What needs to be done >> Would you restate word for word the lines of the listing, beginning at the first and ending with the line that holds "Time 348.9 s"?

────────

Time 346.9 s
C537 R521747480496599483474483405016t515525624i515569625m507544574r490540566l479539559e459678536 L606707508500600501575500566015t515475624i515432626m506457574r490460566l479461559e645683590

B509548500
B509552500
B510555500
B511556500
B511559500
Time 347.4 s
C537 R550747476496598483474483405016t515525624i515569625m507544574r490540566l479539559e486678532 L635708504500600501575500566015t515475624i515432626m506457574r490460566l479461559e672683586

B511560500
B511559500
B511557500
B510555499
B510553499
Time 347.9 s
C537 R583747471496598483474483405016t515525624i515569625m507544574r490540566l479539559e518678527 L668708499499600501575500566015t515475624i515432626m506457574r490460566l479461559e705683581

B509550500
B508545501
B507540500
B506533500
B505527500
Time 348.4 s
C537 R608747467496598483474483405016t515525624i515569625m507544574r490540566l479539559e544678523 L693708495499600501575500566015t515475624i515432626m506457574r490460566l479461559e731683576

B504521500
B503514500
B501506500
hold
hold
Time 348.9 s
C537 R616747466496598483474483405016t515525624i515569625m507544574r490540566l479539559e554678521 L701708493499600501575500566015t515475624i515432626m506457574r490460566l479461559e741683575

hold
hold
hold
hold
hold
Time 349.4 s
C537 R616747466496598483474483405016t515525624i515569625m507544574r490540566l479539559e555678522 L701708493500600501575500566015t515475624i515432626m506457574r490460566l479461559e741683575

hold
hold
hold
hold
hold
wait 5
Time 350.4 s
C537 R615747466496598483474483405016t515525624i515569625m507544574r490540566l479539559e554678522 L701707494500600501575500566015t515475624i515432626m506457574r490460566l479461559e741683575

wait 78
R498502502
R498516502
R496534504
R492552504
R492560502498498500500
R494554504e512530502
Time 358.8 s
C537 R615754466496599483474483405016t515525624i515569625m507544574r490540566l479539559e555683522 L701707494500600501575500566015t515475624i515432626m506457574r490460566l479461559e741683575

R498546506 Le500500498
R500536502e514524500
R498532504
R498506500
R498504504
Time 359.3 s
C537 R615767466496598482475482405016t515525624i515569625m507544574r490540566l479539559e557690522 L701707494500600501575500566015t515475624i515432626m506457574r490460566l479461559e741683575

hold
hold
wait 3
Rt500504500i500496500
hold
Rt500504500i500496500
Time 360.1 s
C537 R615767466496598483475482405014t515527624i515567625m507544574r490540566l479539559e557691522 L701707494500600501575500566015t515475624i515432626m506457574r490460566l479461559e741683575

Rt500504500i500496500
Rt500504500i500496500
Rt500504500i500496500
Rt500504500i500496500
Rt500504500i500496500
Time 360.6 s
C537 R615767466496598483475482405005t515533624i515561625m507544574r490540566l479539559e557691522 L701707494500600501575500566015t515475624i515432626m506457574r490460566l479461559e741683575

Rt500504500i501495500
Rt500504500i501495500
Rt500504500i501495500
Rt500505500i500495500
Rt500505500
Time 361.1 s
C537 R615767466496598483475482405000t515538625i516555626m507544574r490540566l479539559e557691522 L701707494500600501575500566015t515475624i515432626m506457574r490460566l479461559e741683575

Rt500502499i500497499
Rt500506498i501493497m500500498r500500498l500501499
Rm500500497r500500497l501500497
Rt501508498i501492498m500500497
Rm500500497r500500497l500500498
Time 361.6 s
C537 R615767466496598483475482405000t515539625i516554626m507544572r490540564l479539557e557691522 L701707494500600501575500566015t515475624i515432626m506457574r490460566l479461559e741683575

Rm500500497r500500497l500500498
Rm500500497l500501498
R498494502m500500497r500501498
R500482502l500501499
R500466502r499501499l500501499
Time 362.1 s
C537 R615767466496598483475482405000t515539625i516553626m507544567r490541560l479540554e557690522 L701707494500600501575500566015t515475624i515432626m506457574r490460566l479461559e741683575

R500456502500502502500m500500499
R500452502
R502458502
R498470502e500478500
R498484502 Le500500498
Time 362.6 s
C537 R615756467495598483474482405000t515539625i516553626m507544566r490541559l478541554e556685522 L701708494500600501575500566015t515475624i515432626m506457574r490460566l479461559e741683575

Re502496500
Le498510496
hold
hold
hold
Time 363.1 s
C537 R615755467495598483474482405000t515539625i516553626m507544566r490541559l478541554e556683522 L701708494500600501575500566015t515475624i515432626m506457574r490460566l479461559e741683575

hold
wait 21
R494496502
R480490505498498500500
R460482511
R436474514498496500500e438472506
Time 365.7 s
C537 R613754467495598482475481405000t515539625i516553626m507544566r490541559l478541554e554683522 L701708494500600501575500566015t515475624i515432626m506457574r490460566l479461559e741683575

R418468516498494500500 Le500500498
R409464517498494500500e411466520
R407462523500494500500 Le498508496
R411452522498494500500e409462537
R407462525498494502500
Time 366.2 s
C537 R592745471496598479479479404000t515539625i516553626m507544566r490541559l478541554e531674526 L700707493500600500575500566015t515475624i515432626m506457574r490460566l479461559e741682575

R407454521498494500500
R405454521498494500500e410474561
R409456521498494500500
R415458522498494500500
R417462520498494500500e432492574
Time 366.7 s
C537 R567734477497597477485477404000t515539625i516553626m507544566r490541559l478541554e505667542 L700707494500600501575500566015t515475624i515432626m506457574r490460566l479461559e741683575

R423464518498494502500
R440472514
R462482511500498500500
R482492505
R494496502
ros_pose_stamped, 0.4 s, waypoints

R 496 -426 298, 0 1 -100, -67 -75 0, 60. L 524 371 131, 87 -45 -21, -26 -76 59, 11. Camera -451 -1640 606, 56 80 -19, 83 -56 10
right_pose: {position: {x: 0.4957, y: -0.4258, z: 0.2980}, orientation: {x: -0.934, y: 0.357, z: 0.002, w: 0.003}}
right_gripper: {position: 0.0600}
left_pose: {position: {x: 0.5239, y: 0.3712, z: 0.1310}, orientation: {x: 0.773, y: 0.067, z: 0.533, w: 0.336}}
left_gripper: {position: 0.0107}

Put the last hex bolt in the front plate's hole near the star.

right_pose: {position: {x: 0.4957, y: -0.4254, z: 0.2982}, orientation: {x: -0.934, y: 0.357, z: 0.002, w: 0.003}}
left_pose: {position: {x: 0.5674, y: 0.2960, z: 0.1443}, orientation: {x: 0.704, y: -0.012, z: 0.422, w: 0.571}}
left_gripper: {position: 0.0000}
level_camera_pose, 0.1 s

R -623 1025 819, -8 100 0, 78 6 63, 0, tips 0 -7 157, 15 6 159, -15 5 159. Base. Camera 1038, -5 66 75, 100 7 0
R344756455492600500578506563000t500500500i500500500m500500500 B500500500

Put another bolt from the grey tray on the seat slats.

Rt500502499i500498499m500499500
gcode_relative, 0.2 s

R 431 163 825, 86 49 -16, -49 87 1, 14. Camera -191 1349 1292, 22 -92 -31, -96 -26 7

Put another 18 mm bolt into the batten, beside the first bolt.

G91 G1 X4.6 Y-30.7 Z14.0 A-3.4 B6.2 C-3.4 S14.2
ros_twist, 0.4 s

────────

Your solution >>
Time 346.9 s
C537 R521747480496599483474483405016t515525624i515569625m507544574r490540566l479539559e459678536 L606707508500600501575500566015t515475624i515432626m506457574r490460566l479461559e645683590

B509548500
B509552500
B510555500
B511556500
B511559500
Time 347.4 s
C537 R550747476496598483474483405016t515525624i515569625m507544574r490540566l479539559e486678532 L635708504500600501575500566015t515475624i515432626m506457574r490460566l479461559e672683586

B511560500
B511559500
B511557500
B510555499
B510553499
Time 347.9 s
C537 R583747471496598483474483405016t515525624i515569625m507544574r490540566l479539559e518678527 L668708499499600501575500566015t515475624i515432626m506457574r490460566l479461559e705683581

B509550500
B508545501
B507540500
B506533500
B505527500
Time 348.4 s
C537 R608747467496598483474483405016t515525624i515569625m507544574r490540566l479539559e544678523 L693708495499600501575500566015t515475624i515432626m506457574r490460566l479461559e731683576

B504521500
B503514500
B501506500
hold
hold
Time 348.9 s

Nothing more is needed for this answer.